Un criterio útil es este:
si tu prioridad es seguir viviendo en la casa, mira primero el alquiler social
si tu prioridad es cancelar la carga hipotecaria, mira la dación en pago
si todavía hay recorrido y el problema es la presión de pago, valora el acuerdo extrajudicial
Qué cambia sobre la deuda residual
La deuda residual es lo que queda vivo después de entregar la vivienda o pactar una salida parcial. En una dación en pago bien cerrada, puede quedar extinguida, pero no siempre ocurre así si el acuerdo no lo dice con claridad.
En un alquiler social, la vivienda sigue en uso y la deuda previa puede quedar reestructurada o separada del nuevo contrato. En un acuerdo extrajudicial, la deuda puede seguir existiendo con nuevas condiciones, quitas o esperas. Esto funciona bien en teoría, pero en la práctica la letra pequeña decide si el problema termina o solo cambia de forma.
Qué documento manda más en cada caso
La escritura, la nota simple, los recibos del préstamo y los certificados de ingresos pesan más que una conversación con el gestor. También importan el empadronamiento, el libro de familia y cualquier prueba de cargas o dependencia económica.
Si ya existe demanda o ejecución hipotecaria, el momento procesal puede valer más que la propuesta económica.

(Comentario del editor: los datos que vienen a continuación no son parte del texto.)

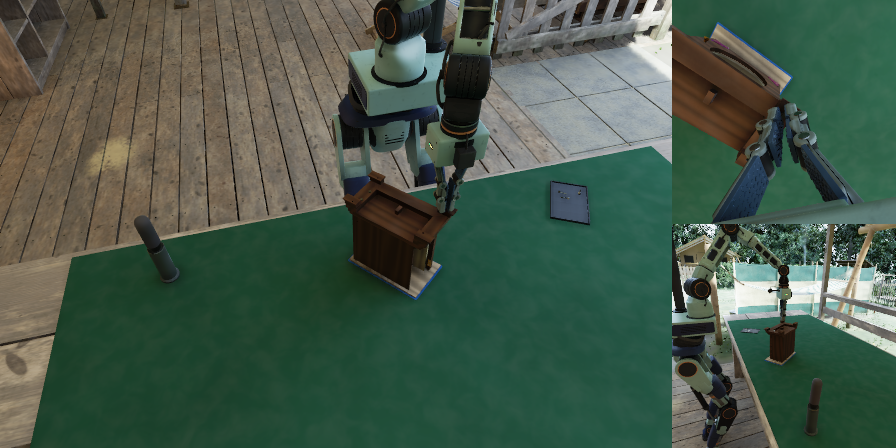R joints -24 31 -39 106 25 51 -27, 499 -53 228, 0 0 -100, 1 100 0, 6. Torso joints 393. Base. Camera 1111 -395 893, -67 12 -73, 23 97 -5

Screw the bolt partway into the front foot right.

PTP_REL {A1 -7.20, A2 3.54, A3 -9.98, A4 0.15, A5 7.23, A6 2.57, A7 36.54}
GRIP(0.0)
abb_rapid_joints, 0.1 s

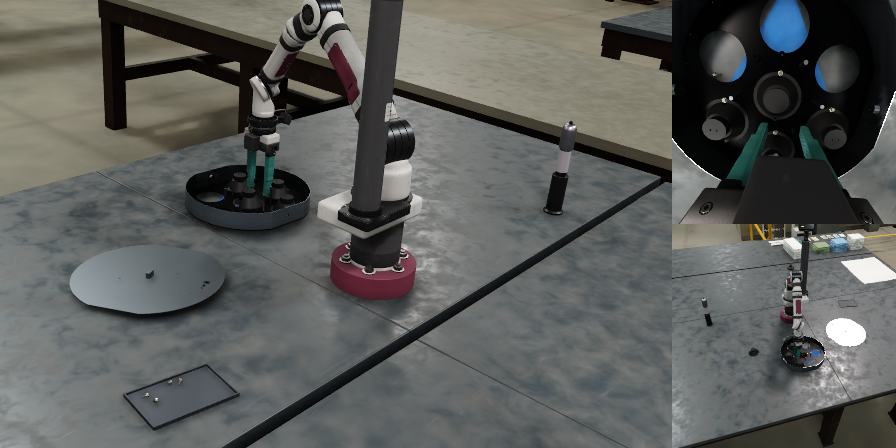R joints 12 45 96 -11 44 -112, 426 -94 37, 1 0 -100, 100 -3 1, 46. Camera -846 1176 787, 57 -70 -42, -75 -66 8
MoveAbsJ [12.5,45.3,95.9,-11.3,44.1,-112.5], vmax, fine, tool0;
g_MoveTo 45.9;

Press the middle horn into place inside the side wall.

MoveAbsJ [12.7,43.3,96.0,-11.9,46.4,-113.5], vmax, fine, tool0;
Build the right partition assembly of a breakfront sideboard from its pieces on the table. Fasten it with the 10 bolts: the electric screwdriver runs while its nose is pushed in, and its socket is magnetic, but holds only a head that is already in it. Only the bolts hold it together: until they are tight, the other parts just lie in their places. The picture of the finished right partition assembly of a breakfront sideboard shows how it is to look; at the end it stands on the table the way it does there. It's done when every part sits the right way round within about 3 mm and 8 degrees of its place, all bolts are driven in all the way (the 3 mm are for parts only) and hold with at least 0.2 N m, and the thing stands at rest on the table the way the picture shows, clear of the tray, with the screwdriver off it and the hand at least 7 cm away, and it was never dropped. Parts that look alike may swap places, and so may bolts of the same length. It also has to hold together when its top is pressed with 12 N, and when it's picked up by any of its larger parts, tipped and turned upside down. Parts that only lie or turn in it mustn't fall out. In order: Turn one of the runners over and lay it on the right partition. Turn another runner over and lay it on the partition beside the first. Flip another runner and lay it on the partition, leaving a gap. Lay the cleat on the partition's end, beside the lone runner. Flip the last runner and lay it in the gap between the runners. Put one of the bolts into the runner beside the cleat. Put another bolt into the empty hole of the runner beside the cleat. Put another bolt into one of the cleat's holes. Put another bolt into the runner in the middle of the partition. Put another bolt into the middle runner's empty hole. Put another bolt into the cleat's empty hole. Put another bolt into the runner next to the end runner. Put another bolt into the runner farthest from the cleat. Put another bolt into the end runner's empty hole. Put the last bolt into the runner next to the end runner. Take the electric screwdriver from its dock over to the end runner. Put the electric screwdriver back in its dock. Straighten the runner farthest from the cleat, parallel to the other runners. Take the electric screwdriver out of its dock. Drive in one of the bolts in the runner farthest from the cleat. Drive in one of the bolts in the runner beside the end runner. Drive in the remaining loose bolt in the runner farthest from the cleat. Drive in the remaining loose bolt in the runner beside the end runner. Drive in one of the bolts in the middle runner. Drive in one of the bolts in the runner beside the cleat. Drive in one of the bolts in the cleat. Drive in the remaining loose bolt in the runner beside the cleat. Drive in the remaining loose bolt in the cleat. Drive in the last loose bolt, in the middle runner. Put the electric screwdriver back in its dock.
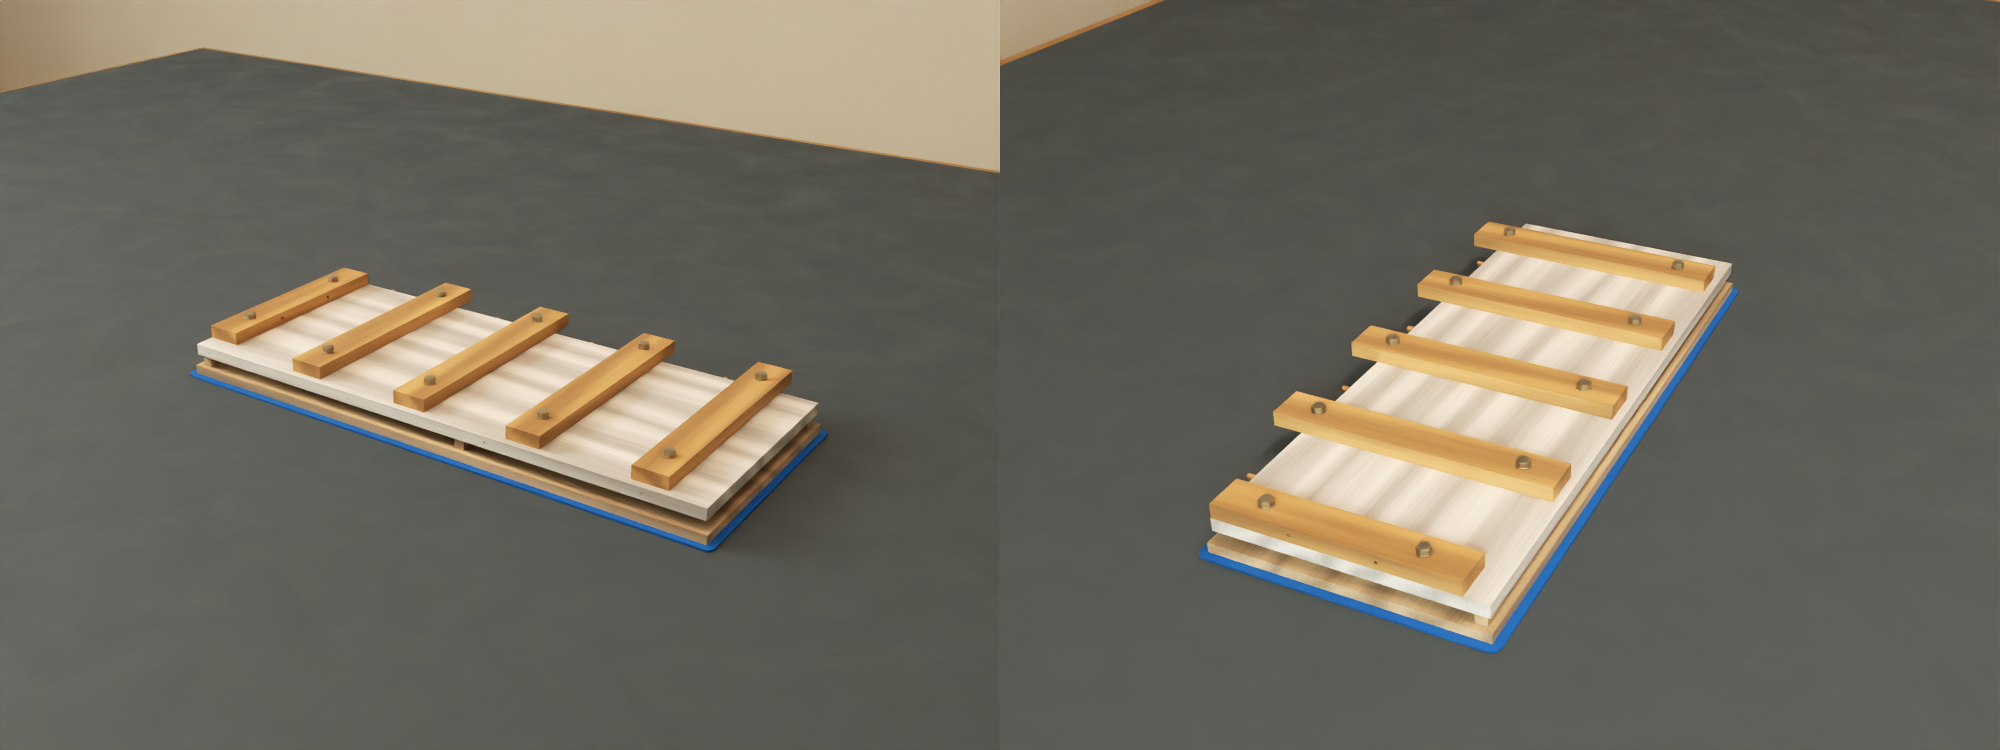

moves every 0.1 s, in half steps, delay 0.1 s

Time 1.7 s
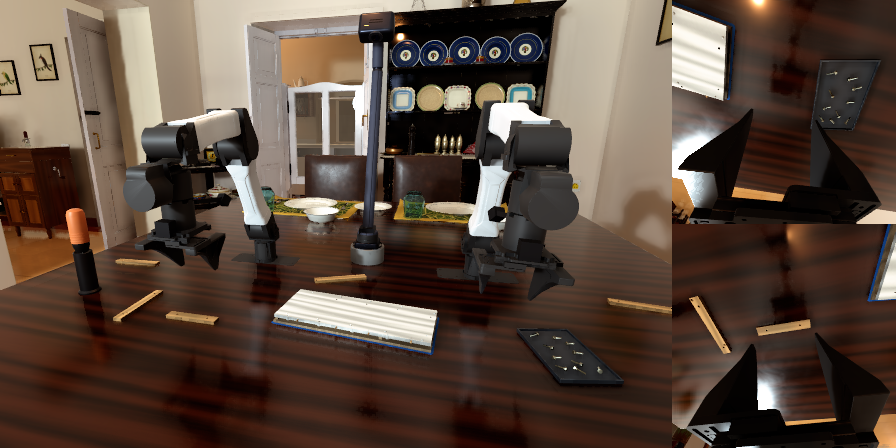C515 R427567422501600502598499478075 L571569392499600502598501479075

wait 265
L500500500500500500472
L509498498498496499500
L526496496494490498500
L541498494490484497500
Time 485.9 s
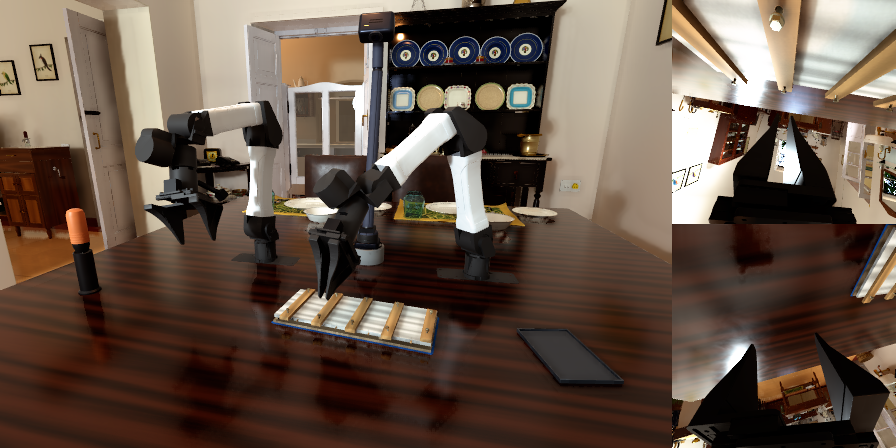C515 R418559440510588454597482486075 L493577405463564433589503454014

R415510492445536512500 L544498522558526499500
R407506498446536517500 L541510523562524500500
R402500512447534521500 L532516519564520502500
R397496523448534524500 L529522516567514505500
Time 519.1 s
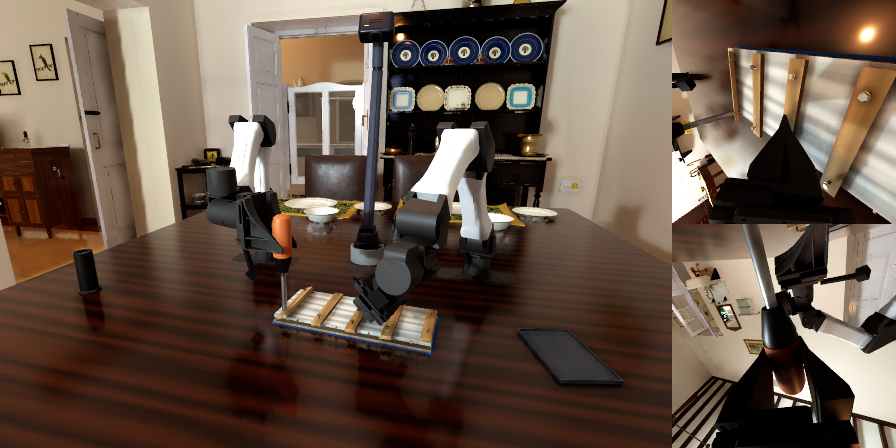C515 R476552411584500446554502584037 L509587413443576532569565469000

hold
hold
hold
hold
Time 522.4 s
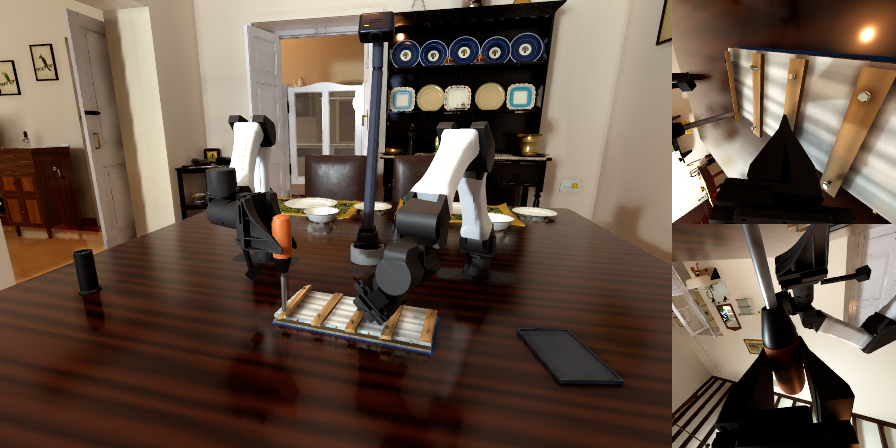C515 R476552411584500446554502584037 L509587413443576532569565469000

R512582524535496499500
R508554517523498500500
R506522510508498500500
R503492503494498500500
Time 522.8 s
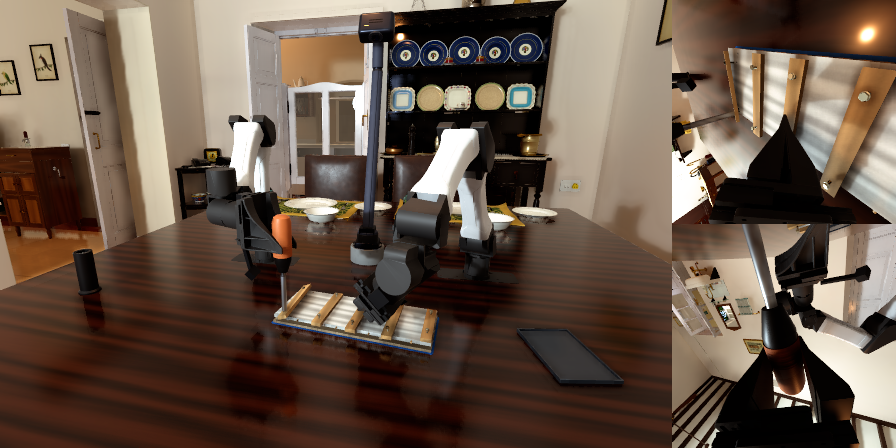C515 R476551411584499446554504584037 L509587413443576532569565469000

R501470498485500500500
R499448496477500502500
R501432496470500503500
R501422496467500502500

Una negociación tardía puede llegar cuando el banco ya no tiene incentivo para ceder.
Opción
Vivienda
Deuda residual
Tiempo medio de respuesta
Encaje típico
Dación en pago
Se entrega
Puede quedar cancelada o no, según pacto
Entre 2 y 8 semanas
Hipoteca sobre vivienda habitual con vulnerabilidad acreditada
Alquiler social
Se conserva temporalmente
Puede seguir viva o reordenada
Entre 1 y 6 semanas
Familias con necesidad de permanencia y renta asumible
Acuerdo extrajudicial
Puede conservarse
Suele reestructurarse
Entre 2 y 10 semanas
Deudor con margen real para negociar
Elige esto si: quieres una regla rápida, el alquiler social encaja cuando necesitas seguir dentro; la dación en pago encaja cuando aceptas salir; el acuerdo extrajudicial encaja cuando aún puedes ordenar la deuda antes de que el juzgado cierre el margen.
Aunque a veces se usan como si fueran lo mismo, la dación en pago , el acuerdo extrajudicial y la ejecución hipotecaria tienen efectos muy distintos. La dación en pago busca entregar la vivienda al acreedor para cancelar la hipoteca, mientras que el acuerdo extrajudicial intenta reorganizar la deuda con nuevas condiciones, sin necesidad de perder la casa de inmediato. En cambio, la ejecución hipotecaria es el procedimiento judicial que puede terminar en desahucio y subasta del inmueble si no hay solución antes.
La diferencia práctica es enorme: en la ejecución hipotecaria el margen para negociar se reduce, en la dación en pago se intenta cerrar el saldo pendiente , y en el acuerdo extrajudicial todavía puede haber una salida con carencia, quita o calendario de pagos.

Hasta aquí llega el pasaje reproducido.